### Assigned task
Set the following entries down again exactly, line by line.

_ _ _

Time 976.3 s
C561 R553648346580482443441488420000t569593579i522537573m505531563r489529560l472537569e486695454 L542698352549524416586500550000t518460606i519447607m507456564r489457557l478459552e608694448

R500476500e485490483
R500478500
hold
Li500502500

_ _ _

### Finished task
Time 976.3 s
C561 R553648346580482443441488420000t569593579i522537573m505531563r489529560l472537569e486695454 L542698352549524416586500550000t518460606i519447607m507456564r489457557l478459552e608694448

R500476500e485490483
R500478500
hold
Li500502500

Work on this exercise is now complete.